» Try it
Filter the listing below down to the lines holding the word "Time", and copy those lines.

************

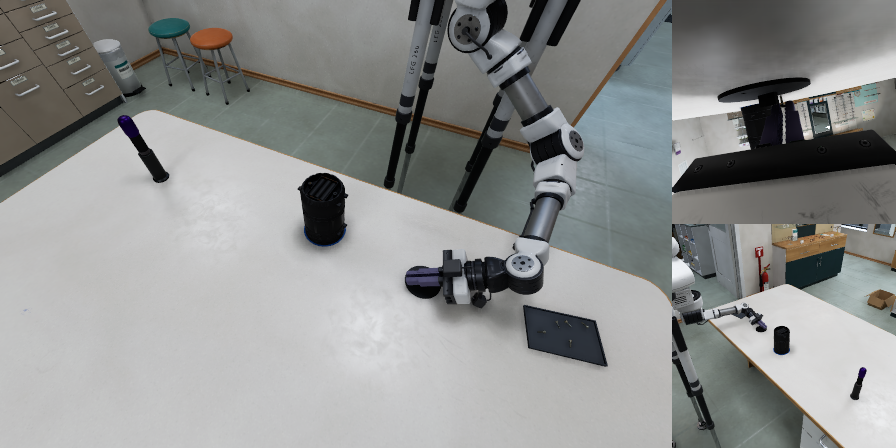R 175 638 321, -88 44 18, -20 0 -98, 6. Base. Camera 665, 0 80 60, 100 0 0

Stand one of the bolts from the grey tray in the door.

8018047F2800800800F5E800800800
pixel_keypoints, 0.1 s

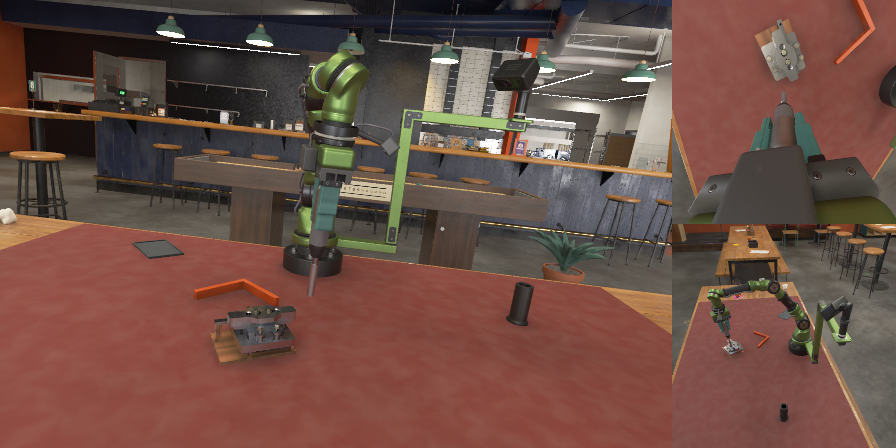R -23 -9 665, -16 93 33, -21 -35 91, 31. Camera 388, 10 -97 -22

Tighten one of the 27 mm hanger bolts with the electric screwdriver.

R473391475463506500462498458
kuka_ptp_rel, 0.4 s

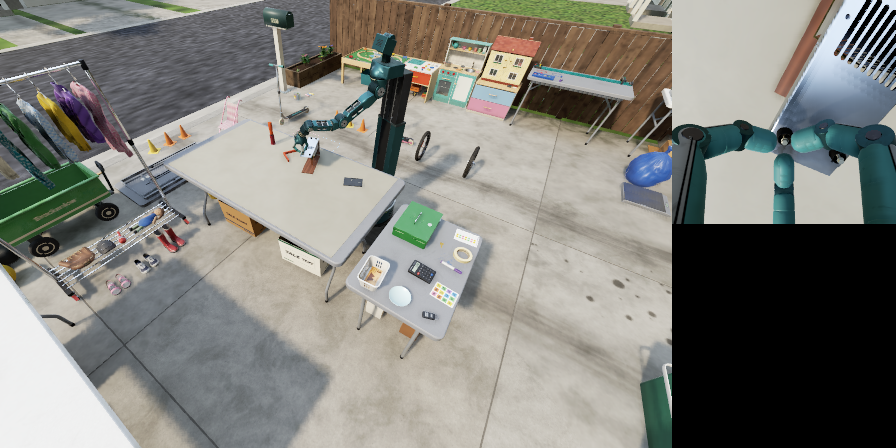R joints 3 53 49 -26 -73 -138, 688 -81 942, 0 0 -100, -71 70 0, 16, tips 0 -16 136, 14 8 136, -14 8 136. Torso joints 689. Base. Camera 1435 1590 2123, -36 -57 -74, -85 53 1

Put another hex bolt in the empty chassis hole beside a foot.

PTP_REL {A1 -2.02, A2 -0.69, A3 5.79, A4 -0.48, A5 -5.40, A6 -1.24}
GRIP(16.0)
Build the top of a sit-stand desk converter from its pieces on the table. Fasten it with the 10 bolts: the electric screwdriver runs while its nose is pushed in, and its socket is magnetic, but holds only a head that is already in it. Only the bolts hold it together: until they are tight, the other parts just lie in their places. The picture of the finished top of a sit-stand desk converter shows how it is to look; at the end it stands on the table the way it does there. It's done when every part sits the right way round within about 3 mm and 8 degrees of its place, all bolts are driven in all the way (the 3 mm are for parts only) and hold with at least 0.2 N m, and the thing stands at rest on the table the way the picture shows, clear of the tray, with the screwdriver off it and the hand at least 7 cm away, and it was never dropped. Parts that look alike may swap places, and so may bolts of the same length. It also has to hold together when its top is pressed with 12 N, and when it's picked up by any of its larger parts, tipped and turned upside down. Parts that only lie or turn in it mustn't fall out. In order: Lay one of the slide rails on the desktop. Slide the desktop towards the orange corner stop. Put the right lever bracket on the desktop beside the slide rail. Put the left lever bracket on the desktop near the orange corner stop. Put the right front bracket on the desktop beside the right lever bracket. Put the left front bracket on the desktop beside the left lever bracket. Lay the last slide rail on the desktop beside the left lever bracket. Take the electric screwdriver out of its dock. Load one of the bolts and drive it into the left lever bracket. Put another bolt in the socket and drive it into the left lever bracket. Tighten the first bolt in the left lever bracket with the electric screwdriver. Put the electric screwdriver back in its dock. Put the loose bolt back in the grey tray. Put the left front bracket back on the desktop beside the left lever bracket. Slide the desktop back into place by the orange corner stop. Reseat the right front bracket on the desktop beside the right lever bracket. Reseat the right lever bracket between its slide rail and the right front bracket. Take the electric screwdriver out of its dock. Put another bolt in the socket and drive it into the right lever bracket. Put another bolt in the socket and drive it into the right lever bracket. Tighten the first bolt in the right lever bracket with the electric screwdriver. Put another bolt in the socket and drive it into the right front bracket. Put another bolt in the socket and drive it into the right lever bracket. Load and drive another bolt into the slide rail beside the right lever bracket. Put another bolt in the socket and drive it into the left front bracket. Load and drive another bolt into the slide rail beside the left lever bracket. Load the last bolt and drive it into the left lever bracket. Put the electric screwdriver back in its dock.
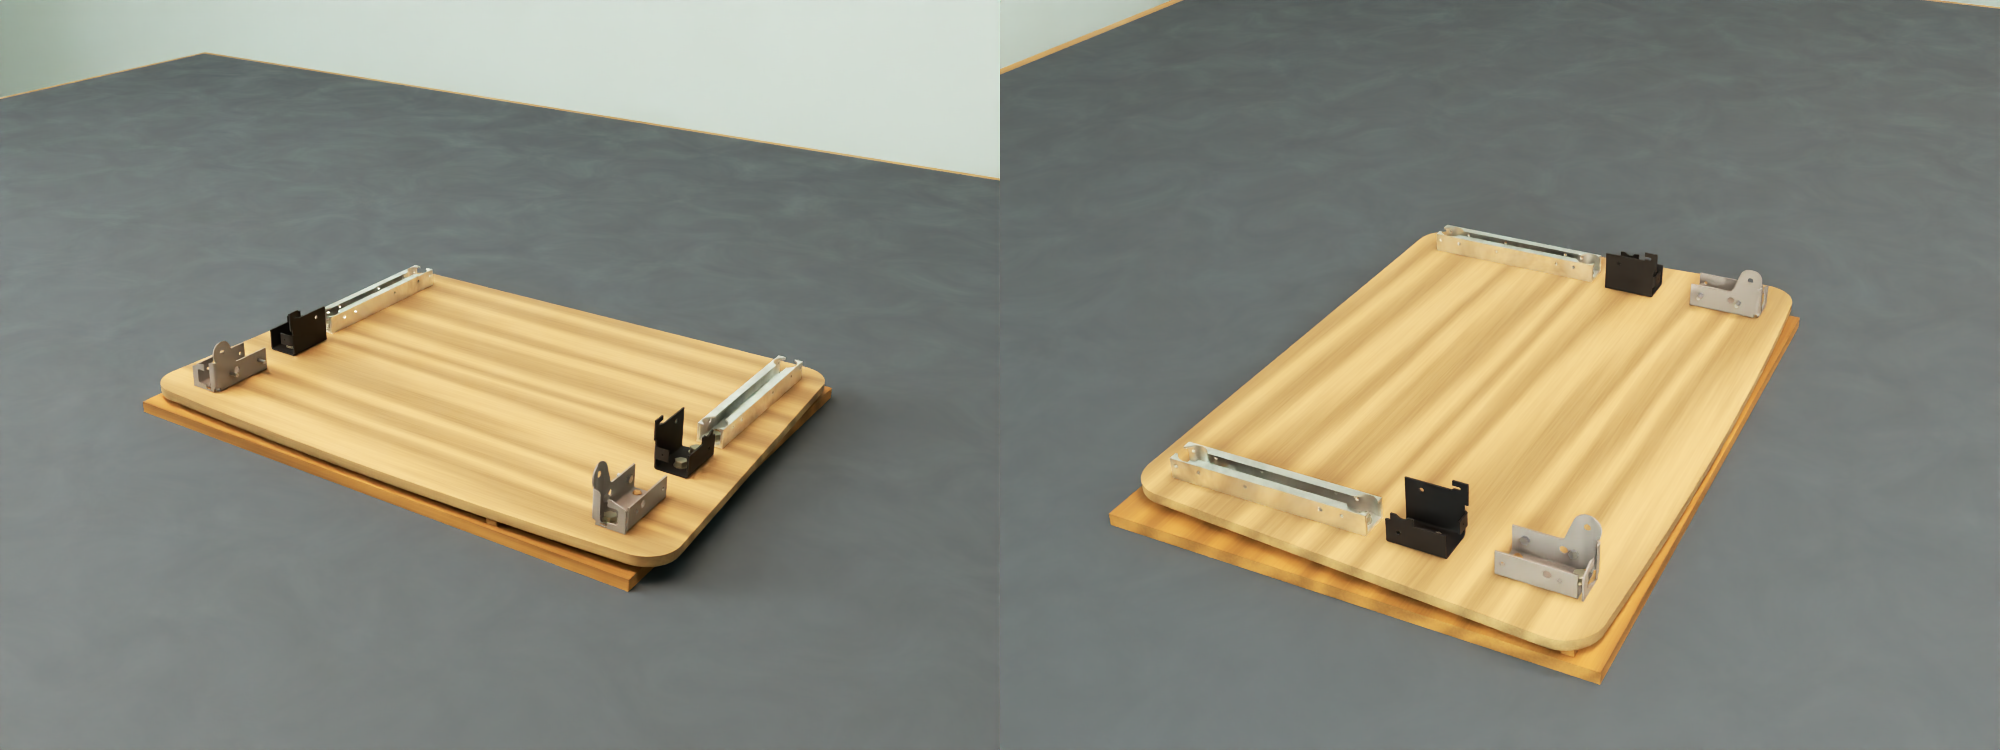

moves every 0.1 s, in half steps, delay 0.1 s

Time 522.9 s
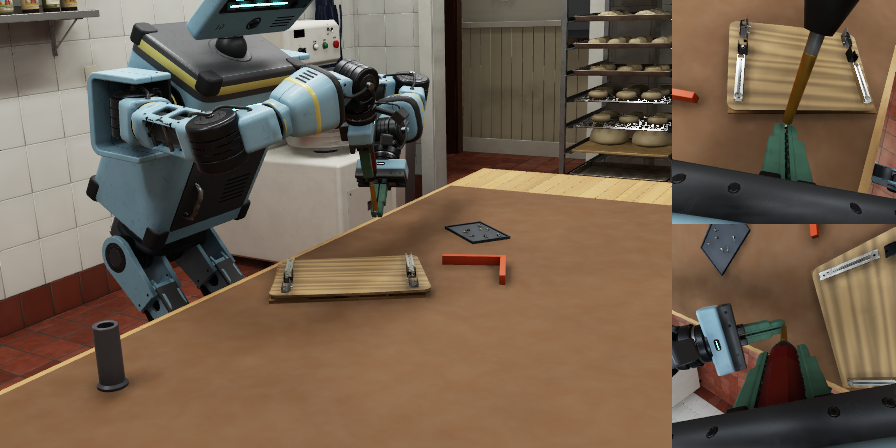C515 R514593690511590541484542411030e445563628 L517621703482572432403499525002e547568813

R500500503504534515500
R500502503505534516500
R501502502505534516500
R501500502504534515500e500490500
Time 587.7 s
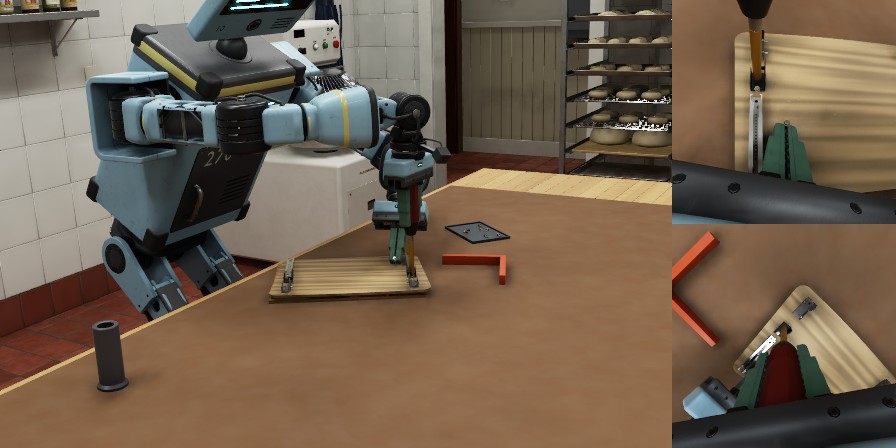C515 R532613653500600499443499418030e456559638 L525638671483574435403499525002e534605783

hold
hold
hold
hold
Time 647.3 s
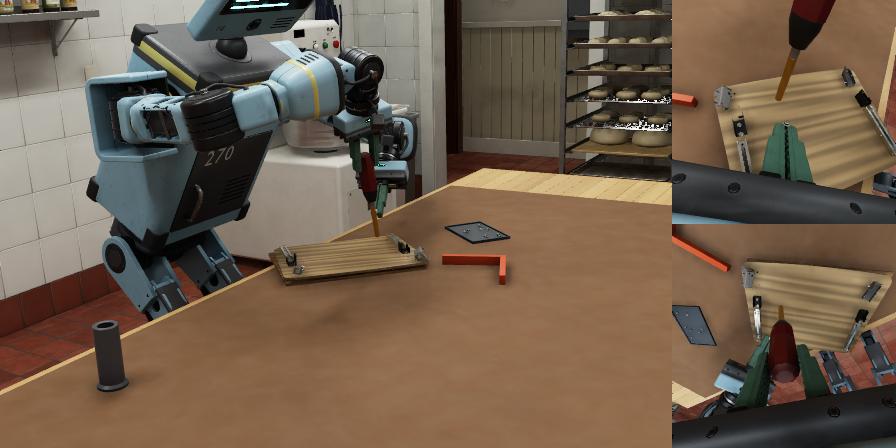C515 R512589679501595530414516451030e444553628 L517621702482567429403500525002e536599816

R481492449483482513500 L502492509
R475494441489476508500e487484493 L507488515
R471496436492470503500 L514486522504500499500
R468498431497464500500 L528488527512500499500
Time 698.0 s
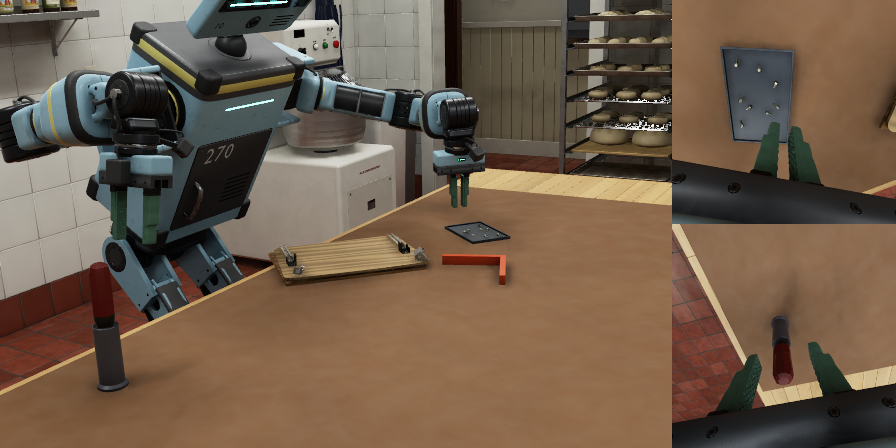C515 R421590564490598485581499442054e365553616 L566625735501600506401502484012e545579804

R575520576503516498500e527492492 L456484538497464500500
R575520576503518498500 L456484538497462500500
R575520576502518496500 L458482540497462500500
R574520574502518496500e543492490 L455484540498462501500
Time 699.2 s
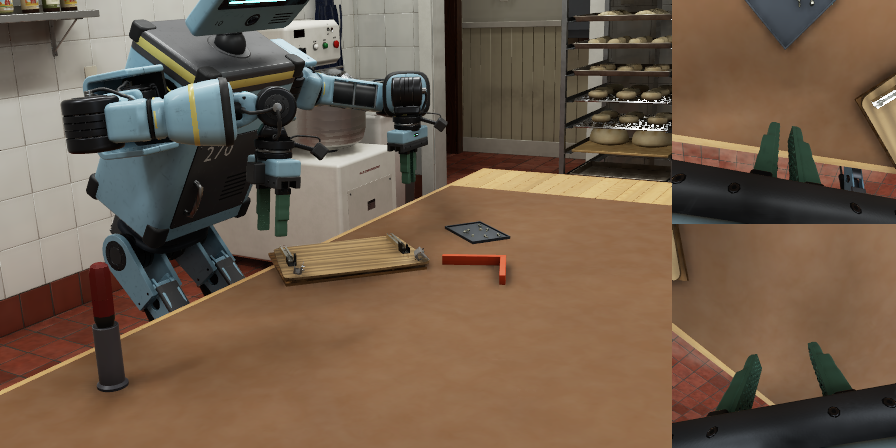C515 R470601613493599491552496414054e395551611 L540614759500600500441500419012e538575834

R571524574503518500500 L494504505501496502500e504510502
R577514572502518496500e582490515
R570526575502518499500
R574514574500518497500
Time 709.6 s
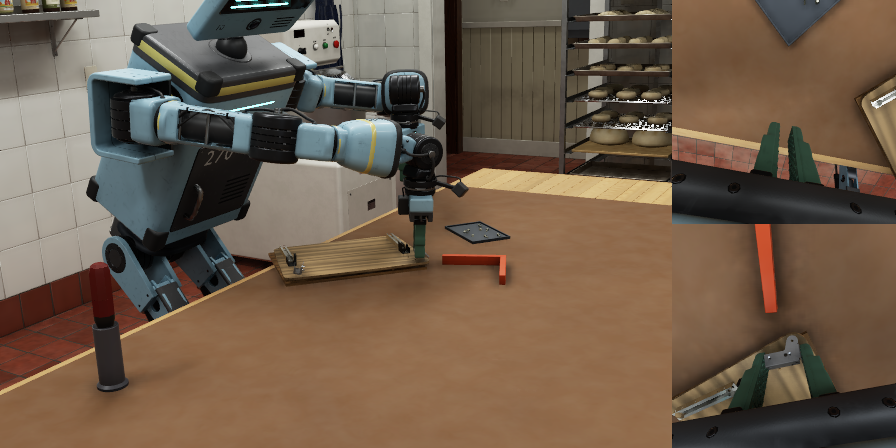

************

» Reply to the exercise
Time 522.9 s
Time 587.7 s
Time 647.3 s
Time 698.0 s
Time 699.2 s
Time 709.6 s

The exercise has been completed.